Put people first
Today’s readings: Joshua 5, 9-12; 2 Cor. 5, 17-21; Luke 15, 1-3.11-32. Jesus was being accused of welcoming sinners and eating with them. In response he gave the famous parable of the prodigal son. Rather than meaning to impart any ethical teaching,...
Today’s readings: Joshua 5, 9-12; 2 Cor. 5, 17-21; Luke 15, 1-3.11-32.
Jesus was being accused of welcoming sinners and eating with them. In response he gave the famous parable of the prodigal son. Rather than meaning to impart any ethical teaching, with this story Jesus wanted to correct something in the people’s mind that was distorted.
It is a story in which we can all figure. It is mainly a quest for freedom. As psychologist Gunduz Y H Vassaf writes in Prisoners of Ourselves, “Those who don’t create their own freedoms choose to live with things as they are, limiting themselves to what the establishment offers”.
The parable is about two characters, one who creates his own freedom and through bitter experience learns how to reconnect with himself and hence with where he belongs; the other, in his false security simply discovers himself as his own prisoner. Even religion can offer a false security and end up being a prison.
This is what emerges clearly both in the elder son who remained at home yet was totally alien to the father’s love, and in the Pharisees and scribes whose self-righteous attitude closed them in upon themselves.
We all believe democracy is about choices and that restraints in choosing are infringements of freedom. Yet we who control less and less of what goes on in our lives can easily derive a false sense of strength from choosing. This is what the younger son who chose freely to leave his father’s home went through. His strength became his weakness. It was the freedom he sought that oppressed him, rather than his staying home.
Socrates famously said the unconsidered life is not worth living. The way we at times live becomes so vulnerable to chance and so dependent on the choices and actions of others, that life loses its real value. A life well lived on the other hand, is one which has goals, is lived with integrity and is directed by the one who lives it.
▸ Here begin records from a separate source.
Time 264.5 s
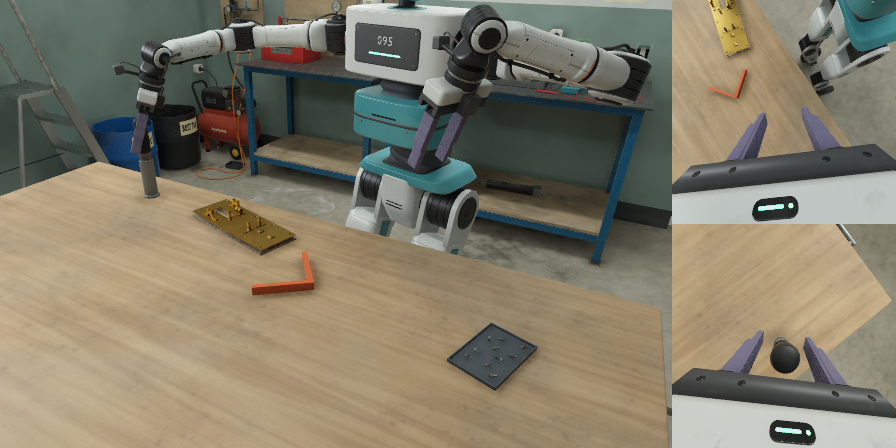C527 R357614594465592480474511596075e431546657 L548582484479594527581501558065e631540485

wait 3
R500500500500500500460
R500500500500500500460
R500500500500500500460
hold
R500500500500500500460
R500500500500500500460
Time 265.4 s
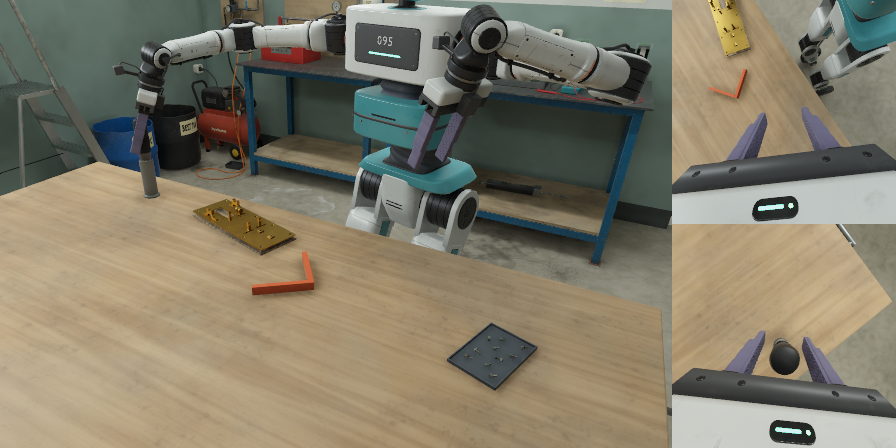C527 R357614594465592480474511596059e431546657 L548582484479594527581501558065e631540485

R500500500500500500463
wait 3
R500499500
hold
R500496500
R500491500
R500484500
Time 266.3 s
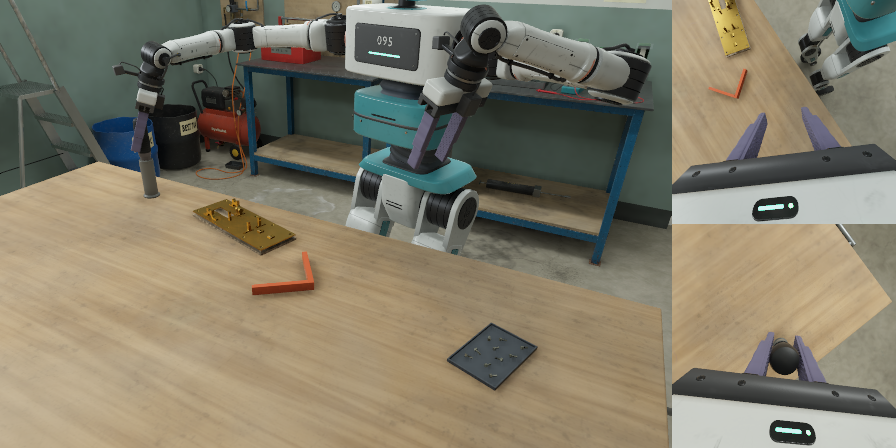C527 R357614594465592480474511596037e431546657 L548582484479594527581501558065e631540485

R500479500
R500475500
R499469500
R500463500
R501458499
Unfortunately, and very misleadingly in line with the behaviour of the Pharisees and scribes at the time of Jesus, we still tend to subject the gospel message to an ethical and juridical frame of mind. This is what Jesus sought to dismantle. He was always on the road through Galilean and Judean villages. His mission was that of an itinerant philosopher, as Luke Timothy Johnson writes in Prophetic Jesus, Prophetic Church. As a free spirit, Jesus was never hostage to any school of thought.
Jesus’ proclamation was never meant first and foremost to distinguish between the good and the bad. God's love as proclaimed in today's parable often puts the self-righteous in our communities in a very uncomfortable position because Jesus questions those who accredit their goodness to none other than themselves.
Diarmuid O’Murchu, in Christianity's Dangerous Memory, writes: “Christian faith is much bigger, deeper, and more challenging than churches have ever acknowledged or proclaimed”. Jesus never meant to uphold any religious status quo and, if we listen with the heart, 2,000 years later his words are still challenging. He has been over-spiritualised and today we are called to reclaim what was lost along the way.
The more the Church remains trapped in its juridical frame of mind, the less we grasp the core of the gospel message. In today’s parable, the elder son argued that the father's welcome was not fair. His way of arguing was quite logical, yet it kept him from connecting with his father. The other, a perfect transgressor, distanced himself only to experience more profoundly a true home-coming which was transformative.
We may have very clear ideas about what is right or wrong. But Jesus’ proclamation is not about that and this makes his gospel destabilising, for the religious leaders of his time and for the Church in our time.
We can continue to choose ‘public order’ at the expense of genuine searchers of God. The choice is one of content and approach, rendering our faith communities similar either to the welcoming father or the angry brother. Jesus always puts people first, not order, even if it makes him a threat to the religious establishment.